= Coronation cases =

The Coronation cases were a group of appellate opinions in English law cases, all arising out of contracts that had been made for accommodation for viewing the celebrations surrounding the coronation of King Edward VII and Queen Alexandra, originally scheduled for 26 June 1902. Many owners of buildings along the coronation procession route had rented their front rooms to others who hoped to guarantee themselves a view of the procession, or rented out boats from which to watch the associated naval review. The king fell ill with an abscess of the abdominal wall two days before the planned coronation and it was postponed until 9 August. The renters were not inclined to pay top prices—or pay at all—for rooms on an ordinary day.
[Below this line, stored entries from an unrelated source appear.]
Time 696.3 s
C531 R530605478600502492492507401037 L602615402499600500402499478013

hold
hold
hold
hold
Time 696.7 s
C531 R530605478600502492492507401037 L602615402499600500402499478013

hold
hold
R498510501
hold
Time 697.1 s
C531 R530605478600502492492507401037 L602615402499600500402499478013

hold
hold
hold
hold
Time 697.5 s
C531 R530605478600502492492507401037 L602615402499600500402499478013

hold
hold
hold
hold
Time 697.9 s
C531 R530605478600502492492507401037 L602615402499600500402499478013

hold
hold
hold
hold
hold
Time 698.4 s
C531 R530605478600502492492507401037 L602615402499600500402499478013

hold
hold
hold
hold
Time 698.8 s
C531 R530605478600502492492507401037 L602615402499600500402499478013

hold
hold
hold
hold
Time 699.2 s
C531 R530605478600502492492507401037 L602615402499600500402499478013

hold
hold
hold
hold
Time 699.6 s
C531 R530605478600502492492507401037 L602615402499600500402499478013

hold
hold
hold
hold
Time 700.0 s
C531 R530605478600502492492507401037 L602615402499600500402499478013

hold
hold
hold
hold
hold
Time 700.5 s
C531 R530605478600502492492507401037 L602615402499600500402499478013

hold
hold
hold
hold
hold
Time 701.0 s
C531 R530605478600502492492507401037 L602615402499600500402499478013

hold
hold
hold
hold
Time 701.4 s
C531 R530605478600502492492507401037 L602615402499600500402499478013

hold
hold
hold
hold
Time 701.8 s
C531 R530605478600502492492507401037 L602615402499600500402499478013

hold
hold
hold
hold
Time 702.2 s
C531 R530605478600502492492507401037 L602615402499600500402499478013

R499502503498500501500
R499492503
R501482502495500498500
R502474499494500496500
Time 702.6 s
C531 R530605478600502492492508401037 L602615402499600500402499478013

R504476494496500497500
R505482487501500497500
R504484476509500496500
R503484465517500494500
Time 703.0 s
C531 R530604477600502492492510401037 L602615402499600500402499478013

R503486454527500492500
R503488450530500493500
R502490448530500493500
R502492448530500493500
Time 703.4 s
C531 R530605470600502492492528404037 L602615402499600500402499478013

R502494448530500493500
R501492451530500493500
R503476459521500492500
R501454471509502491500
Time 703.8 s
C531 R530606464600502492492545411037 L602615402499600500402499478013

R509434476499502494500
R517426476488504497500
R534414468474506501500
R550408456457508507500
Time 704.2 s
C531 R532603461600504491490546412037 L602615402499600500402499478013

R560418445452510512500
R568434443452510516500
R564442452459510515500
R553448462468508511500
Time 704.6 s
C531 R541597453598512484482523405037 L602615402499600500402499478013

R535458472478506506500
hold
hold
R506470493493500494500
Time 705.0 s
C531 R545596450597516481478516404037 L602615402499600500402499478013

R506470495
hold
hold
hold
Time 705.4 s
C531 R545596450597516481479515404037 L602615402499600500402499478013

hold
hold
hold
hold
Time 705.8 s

In general, the contracts were voided on the ground of frustration of purpose. Certain contracts which did not mention that the purpose was to view the coronation festivities were upheld, however.

==List of cases==
The cases included:
- Krell v Henry [1903] 2 K.B. 740 (contract voidable on the basis of a frustrated purpose that was implied into the contract from extrinsic factors)
- Chandler v Webster [1904] 1 KB 493 (neither an advance fee already paid nor the balance to be paid after the coronation were recoverable; overruled by the Law Reform (Frustrated Contracts) Act 1943)
- Herne Bay Steamboat Co v Hutton [1903] 2 K.B. 683 (frustration of one purpose did not void a contract also made for a different, non-frustrated purpose)
- Hobson v Pattenden & Co (1903) 19 TLR 186
- Clark v Lindsay (1903) 19 TLR 202
- Griffith v Brymer (1903) 19 TLR 434 – In this matter, the parties entered into the contract after the decision had been made (but not publicized) to operate on the king. The contract was ruled to be void, not under the doctrine of frustration of purpose as in other Coronation cases, but on the grounds of mistake. The crucial difference is that, unlike the other coronation cases where a later event made the contract fundamentally different, in this case the parties entered into the contract under the mistaken assumption of fact that the coronation would take place.